In this case study, fire modelling was carried out with FlamMap, but the proposed methodology is independent of the fire modelling software employed. In these tools, flame length is usually correlated with fireline intensity by power-law relationships that require two empirical parameters (Egorova et al. 2022). This uncertainty may be circumvented by employing simulators based on Computational Fluid Dynamics (CFD), which may be more suitable to estimate incident heat fluxes at specific points within the infrastructure analysed by increasing the spatial resolution of the analysis and considering the geometry between the flaming front and the target in more detail, as proposed by some authors for housing vulnerability (Vacca et al. 2020). This approach would also allow one to estimate flame depth and to verify the black body assumption for the flaming front, thus providing a more precise estimation of heat flux on the target.
Risk mitigation
Wildfire risk management requires information from risk analyses to evaluate strategic options affecting risk factors, so that cost-effective investments in risk mitigation can be implemented (Calkin et al. 2014) and assessed in terms of the risk remaining after their implementation, i.e. the residual risk, as defined by Thompson et al. (2016). Some mitigation measures can be suggested by inspecting the main components of risk considered in the methodology presented here. The probability of a fire reaching the infrastructure analysed depends on the historic ignition frequency, which could be reduced by educational campaigns, law enforcement or other measures of this kind. This likelihood also depends on burn probability: because a patchy landscape typically hinders wildfire propagation, BP could be lowered by treating the wildland fuels and reducing the fuel load near the infrastructure analysed (i.e. increasing the non-fuel buffer zone around it). The probability of a wildfire in the study area reaching the infrastructure analysed is of the order of 10−4 events/year, but this result cannot be considered as a full risk metric, because it does not consider the potential consequences on the substation, which include potential exposure to the wildfire and how the asset responds to this exposure (ignition in this work). In this case study, it was observed that the incident heat flux on the target analysed is sensitive to the scenario considered regarding the idealised flaming front; hence, wildland configuration in the infrastructure perimeter plays a relevant role in this calculation. Asset ignition probability, which depends on the heat flux received by the target, was between 0.07 and 0.37 for average wind, and practically 1.00 for extreme wind. These probabilities could be decreased by establishing fuel breaks, fire walls and other active and passive fire protection measures. But this probability alone is also insufficient to quantify risk because it does not consider the likelihood of a wildfire producing such thermal exposures.

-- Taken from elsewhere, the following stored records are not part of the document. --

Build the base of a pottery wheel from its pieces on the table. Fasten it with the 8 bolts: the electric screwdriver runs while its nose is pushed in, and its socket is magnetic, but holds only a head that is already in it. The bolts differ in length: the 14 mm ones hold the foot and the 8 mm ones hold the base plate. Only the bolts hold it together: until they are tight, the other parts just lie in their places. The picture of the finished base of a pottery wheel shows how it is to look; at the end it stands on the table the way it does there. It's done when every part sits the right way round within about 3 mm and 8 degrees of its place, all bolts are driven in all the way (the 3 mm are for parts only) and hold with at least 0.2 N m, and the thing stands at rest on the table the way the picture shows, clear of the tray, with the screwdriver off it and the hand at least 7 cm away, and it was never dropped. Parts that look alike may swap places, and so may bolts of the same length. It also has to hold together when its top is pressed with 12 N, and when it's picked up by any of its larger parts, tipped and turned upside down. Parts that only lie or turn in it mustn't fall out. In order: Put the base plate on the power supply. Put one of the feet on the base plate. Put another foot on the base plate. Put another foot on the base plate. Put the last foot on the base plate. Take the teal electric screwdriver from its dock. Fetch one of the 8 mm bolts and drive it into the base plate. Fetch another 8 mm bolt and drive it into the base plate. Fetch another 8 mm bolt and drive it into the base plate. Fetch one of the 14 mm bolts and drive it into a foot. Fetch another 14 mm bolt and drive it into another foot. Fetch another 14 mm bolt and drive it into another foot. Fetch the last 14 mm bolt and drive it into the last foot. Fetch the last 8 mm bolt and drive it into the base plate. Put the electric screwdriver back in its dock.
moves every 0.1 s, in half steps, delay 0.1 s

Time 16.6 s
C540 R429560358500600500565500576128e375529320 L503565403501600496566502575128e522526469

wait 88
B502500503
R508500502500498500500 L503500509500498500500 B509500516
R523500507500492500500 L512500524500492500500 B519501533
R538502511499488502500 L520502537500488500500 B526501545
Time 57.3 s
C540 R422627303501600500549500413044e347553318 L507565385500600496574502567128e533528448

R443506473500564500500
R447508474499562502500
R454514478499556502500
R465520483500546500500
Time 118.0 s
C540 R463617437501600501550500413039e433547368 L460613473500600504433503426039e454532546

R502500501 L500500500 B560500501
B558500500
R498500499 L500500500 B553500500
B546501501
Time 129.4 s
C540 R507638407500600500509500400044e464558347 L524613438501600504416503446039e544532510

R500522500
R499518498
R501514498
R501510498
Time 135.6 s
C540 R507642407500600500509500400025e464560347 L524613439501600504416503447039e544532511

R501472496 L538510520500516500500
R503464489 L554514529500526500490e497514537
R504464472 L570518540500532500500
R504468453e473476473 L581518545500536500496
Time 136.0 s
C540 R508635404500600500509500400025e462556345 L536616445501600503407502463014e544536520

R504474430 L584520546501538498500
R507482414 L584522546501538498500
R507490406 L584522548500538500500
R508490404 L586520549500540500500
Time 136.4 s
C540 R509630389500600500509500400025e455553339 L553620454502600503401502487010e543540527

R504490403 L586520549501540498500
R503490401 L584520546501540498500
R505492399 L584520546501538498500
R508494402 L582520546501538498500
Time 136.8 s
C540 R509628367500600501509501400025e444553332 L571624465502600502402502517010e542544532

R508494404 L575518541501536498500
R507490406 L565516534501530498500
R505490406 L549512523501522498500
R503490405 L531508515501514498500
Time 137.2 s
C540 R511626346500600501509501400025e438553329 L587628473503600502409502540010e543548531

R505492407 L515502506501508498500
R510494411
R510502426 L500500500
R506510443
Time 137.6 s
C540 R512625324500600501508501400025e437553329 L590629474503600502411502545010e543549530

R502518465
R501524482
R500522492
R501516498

It is therefore necessary for these two components (wildfire likelihood and consequences) to be considered when analysing wildfire risk in a more comprehensive manner than frameworks relying only on ignition occurrence (KC et al. 2022), exposure (Haas et al. 2013), burn probability (Meier et al. 2023) or other risk components, as noted by Johnston et al. (2020).
Limitations
The essence of a risk analysis is to use existing knowledge (normally gained through experience) to estimate the safety and environmental threat of a particular hazardous event (Wilson and Crouch 1987), wildland fuel ignition in this case. But because this analysis requires projecting past data into the future, uncertainty in risk estimates depends on the assumptions made in the analysis, which also serve to indicate the limitations of the methodology. This is particularly significant when estimating ignition frequency in Chilean landscapes, because in Chile, most fires are human-related, and predicting ignition trends would thus require modelling human behaviour. However, these human-related ignitions are located near urban areas and roads in Chile, which justifies neglecting the likelihood of wildfires starting outside the study area boundaries and propagating to the infrastructure analysed. Estimating this likelihood would help improve the study area delimitation and the fire modelling process.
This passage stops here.